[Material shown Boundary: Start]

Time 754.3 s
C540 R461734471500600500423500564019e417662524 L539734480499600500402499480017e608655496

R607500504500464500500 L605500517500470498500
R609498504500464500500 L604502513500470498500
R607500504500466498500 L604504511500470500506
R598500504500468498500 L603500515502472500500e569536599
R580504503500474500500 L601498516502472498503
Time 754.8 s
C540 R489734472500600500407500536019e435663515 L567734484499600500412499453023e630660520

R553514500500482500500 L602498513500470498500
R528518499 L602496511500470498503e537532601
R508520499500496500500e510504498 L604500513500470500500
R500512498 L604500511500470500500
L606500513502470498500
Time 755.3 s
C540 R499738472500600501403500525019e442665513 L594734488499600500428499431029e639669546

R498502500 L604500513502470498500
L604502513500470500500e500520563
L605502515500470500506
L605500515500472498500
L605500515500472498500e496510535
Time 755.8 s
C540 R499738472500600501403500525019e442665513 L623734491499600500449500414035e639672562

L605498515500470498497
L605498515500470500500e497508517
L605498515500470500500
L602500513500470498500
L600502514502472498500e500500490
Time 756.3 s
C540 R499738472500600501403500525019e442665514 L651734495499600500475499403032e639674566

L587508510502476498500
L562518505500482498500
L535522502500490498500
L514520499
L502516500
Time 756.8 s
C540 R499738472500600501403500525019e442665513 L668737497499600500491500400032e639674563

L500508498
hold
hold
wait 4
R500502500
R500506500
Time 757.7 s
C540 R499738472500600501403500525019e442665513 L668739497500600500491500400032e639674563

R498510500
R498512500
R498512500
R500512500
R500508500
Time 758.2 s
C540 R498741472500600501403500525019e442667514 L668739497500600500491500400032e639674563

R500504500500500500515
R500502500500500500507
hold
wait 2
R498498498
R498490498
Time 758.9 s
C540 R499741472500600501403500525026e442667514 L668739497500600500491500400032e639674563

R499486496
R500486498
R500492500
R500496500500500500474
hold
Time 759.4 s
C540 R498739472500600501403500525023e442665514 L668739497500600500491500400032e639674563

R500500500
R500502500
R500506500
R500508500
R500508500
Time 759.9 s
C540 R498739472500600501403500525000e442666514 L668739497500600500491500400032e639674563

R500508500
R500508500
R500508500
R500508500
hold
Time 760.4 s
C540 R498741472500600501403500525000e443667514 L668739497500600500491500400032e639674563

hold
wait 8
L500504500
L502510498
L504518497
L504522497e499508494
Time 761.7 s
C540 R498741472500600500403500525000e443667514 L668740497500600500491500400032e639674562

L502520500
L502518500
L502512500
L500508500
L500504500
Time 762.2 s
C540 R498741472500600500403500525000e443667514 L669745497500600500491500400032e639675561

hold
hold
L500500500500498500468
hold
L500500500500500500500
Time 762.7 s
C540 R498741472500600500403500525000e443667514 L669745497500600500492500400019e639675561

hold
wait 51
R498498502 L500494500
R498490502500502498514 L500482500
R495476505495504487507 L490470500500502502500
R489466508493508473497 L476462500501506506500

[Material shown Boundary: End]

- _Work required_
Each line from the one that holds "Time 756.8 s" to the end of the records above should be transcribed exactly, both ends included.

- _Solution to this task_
Time 756.8 s
C540 R499738472500600501403500525019e442665513 L668737497499600500491500400032e639674563

L500508498
hold
hold
wait 4
R500502500
R500506500
Time 757.7 s
C540 R499738472500600501403500525019e442665513 L668739497500600500491500400032e639674563

R498510500
R498512500
R498512500
R500512500
R500508500
Time 758.2 s
C540 R498741472500600501403500525019e442667514 L668739497500600500491500400032e639674563

R500504500500500500515
R500502500500500500507
hold
wait 2
R498498498
R498490498
Time 758.9 s
C540 R499741472500600501403500525026e442667514 L668739497500600500491500400032e639674563

R499486496
R500486498
R500492500
R500496500500500500474
hold
Time 759.4 s
C540 R498739472500600501403500525023e442665514 L668739497500600500491500400032e639674563

R500500500
R500502500
R500506500
R500508500
R500508500
Time 759.9 s
C540 R498739472500600501403500525000e442666514 L668739497500600500491500400032e639674563

R500508500
R500508500
R500508500
R500508500
hold
Time 760.4 s
C540 R498741472500600501403500525000e443667514 L668739497500600500491500400032e639674563

hold
wait 8
L500504500
L502510498
L504518497
L504522497e499508494
Time 761.7 s
C540 R498741472500600500403500525000e443667514 L668740497500600500491500400032e639674562

L502520500
L502518500
L502512500
L500508500
L500504500
Time 762.2 s
C540 R498741472500600500403500525000e443667514 L669745497500600500491500400032e639675561

hold
hold
L500500500500498500468
hold
L500500500500500500500
Time 762.7 s
C540 R498741472500600500403500525000e443667514 L669745497500600500492500400019e639675561

hold
wait 51
R498498502 L500494500
R498490502500502498514 L500482500
R495476505495504487507 L490470500500502502500
R489466508493508473497 L476462500501506506500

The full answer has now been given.